The Missouri Supreme Court has struck down a 2010 ethics law that took a long and twisted path to its final form.
The law, which was once touted as "the most sweeping and comprehensive in the universe," limited transfers between political committees, allowed the Missouri Ethics Commission to initiate its own investigations (as opposed to just responding to complaints), made it a crime to obstruct commission investigations, required donations of more than $500 made during the legislative session to be reported within 48 hours, and made it a crime for governors to offer a lawmaker a job in exchange for a vote.
In a unanimous opinion issued today, the seven justices said the law violated the Missouri Constitution's "original purpose" requirement.
Here's how the events in 2010 played out:
- The original bill (Senate Bill 844) added a provision to the state's purchasing code that allowed statewide elected officials to use the Office of Administration to determine the lowest bidder for a contract.
- Senators attached two amendments to the bill - one that dealt with the purchase of supplies, and another that gave lawmakers a key to the Capitol dome.
- The state House adopted a substitute for the bill, which kept the procurement sections, removed the part about the keys to the dome, repealed or enacted 78 sections of law dealing with campaign finance and ethics violations, and changed the title of the bill to, "relating to the ethical administration of public institutions and officials, with penalty provisions and a contingent effective date for certain sections."
- On the last day of the regular session, lawmakers passed a version from a conference committee that was entitled "An act … relating to ethics, with penalty provisions." It retained the procurement and dome key provisions, changed a number of other sections, and added a provision that made it a misdemeanor to obstruct an ethics investigation.
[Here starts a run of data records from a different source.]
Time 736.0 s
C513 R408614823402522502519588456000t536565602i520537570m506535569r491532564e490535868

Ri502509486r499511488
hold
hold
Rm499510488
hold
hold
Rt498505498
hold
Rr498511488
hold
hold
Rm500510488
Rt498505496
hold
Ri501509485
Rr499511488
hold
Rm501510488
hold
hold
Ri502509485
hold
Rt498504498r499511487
John Klebba, the president of Legends Bank, filed suit (one of the changes prohibited state-charted banks from donating to political action committees), alleging that the rule violated the original purpose clause in the state Constitution, as well as the First Amendment.
A judge agreed, and the state Supreme Court upheld that ruling today, though it allowed the provisions relating to procurement to remain. Judge Zel Fischer, in a concurring opinion, disagreed with severing the procurement provisions.
Reactions are pouring in from elected officials from both parties. House Speaker Steven Tilley (R, Perryville) says he's disappointed.
"There were some provisions in there that we were proud of," Tilley said. "First, giving some teeth to the Missouri Ethics Commission, making it a crime to mislead the Ethics Commission in an investigation, eliminating committee-to-committee transfers so there’s more transparency in the process."
Governor Jay Nixon (D) issued the following written statement:
“Senate Bill 844 cleaned up Missouri’s political party committees, expanded contribution reporting requirements, and took numerous other steps to make government operate in a more open and accountable way. Today’s ruling leaves a significant hole in Missouri’s ethics laws, and the General Assembly must move quickly to get a strong ethics bill on my desk. In the coming days, I will communicate with the General Assembly about the key components that should be in a strong ethics bill, and we must come together to get these vital laws back on the books.”
Meanwhile, State Representative Jason Kander (D, Kansas City) says he’ll re-file the ethics bill this year.
“It’s a great opportunity to revisit comprehensive ethics reform and pass a clean bill that does what the 2010 bipartisan legislation did, which is, outlaw money laundering in political campaigns," Kander said.
Kander added that his new bill will go farther, as it would include restoring campaign contribution limits. Kander is also running for Missouri Secretary of State.